Star Trek Online, the hotly anticipated MMO from Cryptic, will be beaming down to PCs next week. To celebrate, we caught up with executive producer Craig Zinkievich to have a chat about the reaction to the game from beta players, and what updates fans can expect post launch.
Q: Thanks for taking the time during this busy period to answer some of our questions. Firstly, have you been surprised by any of the closed beta feedback, or has it all been predictable?
Craig Zinkievich: Sure no problem. A lot of the feedback is things we've already talked about, but we're still getting some surprises. For instance, the sheer number of people playing blew us - and our predictions - away. It seems like everyone wants to play the game right now. This is great! It's also scary! We've had to purchase more server hardware to keep up with demand.
Q: Will you be making any changes to the game based on closed beta feedback?
CZ: We're definitely getting ahead on some bugs that players have reported, as well as looking at ways to improve the game from a quality of life standpoint. And of course, we're continually balancing the game based on user feedback.
Q: There appear to be some concerns among the community surrounding lag.
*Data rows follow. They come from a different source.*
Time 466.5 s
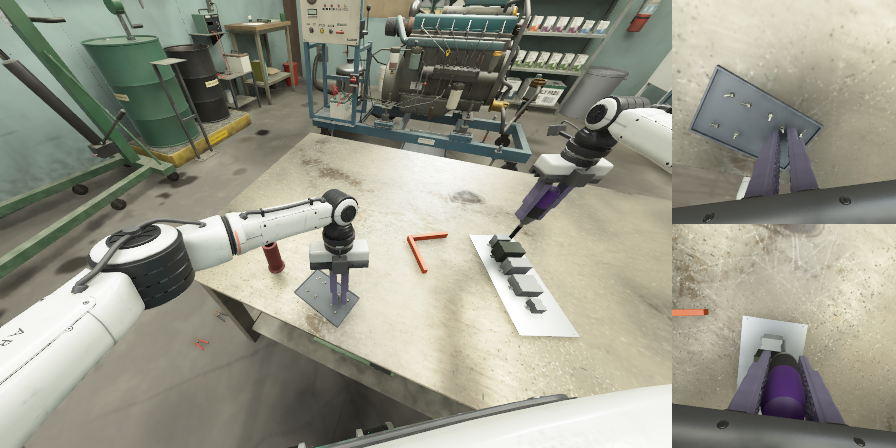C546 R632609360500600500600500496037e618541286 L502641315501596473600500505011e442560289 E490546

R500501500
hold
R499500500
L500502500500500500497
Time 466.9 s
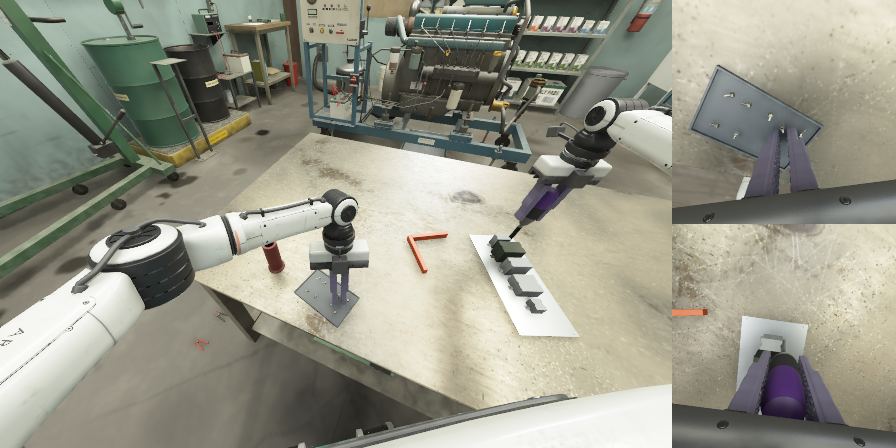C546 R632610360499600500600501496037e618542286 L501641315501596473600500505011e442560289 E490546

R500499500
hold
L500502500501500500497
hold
What assurances can you offer to fans with regard to the finished game experience?
CZ: Well, part of the lag is due to the load on the servers, which like I said before surprised us a bit. But we've got more hardware on the way, which should alleviate a lot of the lag, as well as let more people into the game.
Q: Our impression of STO is that it's a slow burn, albeit one that quickly gets under your skin. Is the pace of the game in terms of combat, progression and the gaining of new skills deliberate?
CZ: Well, part of that deliberateness is the fact you're advancing through a Starfleet or KDF career. It takes time to advance through ranks, even though you can get through grades pretty quickly. As far as combat is concerned, we definitely wanted it to feel like you had decisions to make in regard to how you deal with opponents, which means things won't be resolved in just one volley of weapons (usually). Part of why it feels deliberate is you're actually thinking your way through a situation, rather than just mashing buttons and hoping for the best.
Q: Our take is that STO's space exploration and instance-led mission to mission structure lends it a more linear feeling than other MMOs we've played. Is that a problem, or is that something you're happy with?
CZ: We're not trying to be like all other MMOs out there. The instance-led missions are something we wanted because it makes it feels more Trek. You can team up with friends or you can solo if you want to. We have fleet battles for when there are supposed to be many people in one map, but it wouldn't feel very Trek if you were fighting a Klingon and 200 people were also trying to do the same thing with you. Often in the movies and the TV series they were out there by themselves. Now obviously this is an MMO so we want people to feel connected but not all in the same place at the same time.
Q: Are you happy with the on ground combat and how it's been received by players?
CZ: Ground combat has come a long way. Initially we were not very happy with it and then we made some adjustments to get it up to par with space combat. We will constantly be tweaking it and adding new things to it to make it even better though.
Q: What about space combat?
CZ: Space combat is definitely one of the highlights in the game because space combat is not something you see a whole lot of in an MMO. And it's fun! So we're happy with space combat but again we want to continue to make improvements and make it even better.
Q: Our favourite closed beta moments came when I joined a number of other players in large scale space battles against computer-controlled ships. What can you tell us about STO's endgame in terms of player versus environment?
CZ: There will be plenty of endgame where people can play in these large scale fleet battles. We've also got some raid-style Episodes on the way, designed specifically for high-end players with top-of-the-line ships. We want to challenge players and engage them in the game's story. We'll also be adding more PvE on both Federation and Klingon factions. We want to continually add new content that way players will always have something to do.
Q: Players can only create a Klingon Empire character once they reach level six, and then, they're limited to player versus player content. Do you think this is damaging to STO's chances of success?
CZ: We're pretty happy with where Klingons are right now. Yes, they're primarily a PvP faction, but that doesn't mean they will be forever. We've already got some PvE content planned for them, and are looking forward to getting it tested and introducing it to the game.
Q: What can players expect to be added to STO post-launch?
CZ: They can expect a lot. We'll be tweaking things and making new content. We want to have free new content patches and hopefully new expansion packs later down the line. A lot of what we do will depend on community feedback, though. We'll take a look at what they would like to see added in the game and then we'll try to make that happen.
Q: Talking more generally, Cryptic's had a relatively short time to create Star Trek Online. What design challenges have you experienced as a result of this?
CZ: It's definitely been interesting, but we went into the design process knowing we had a lot of things going for us. One of the nice things is that we have our own engine so our programmers and engineers can fix things really quickly. Also the genesis system allows our designers go into a map and put down what they would like to have in that map. Then our artists can go in and make it pretty. This is much faster so it allows us to generate things very quickly.
Star Trek Online is due out in the UK on Friday February 5 for the PC.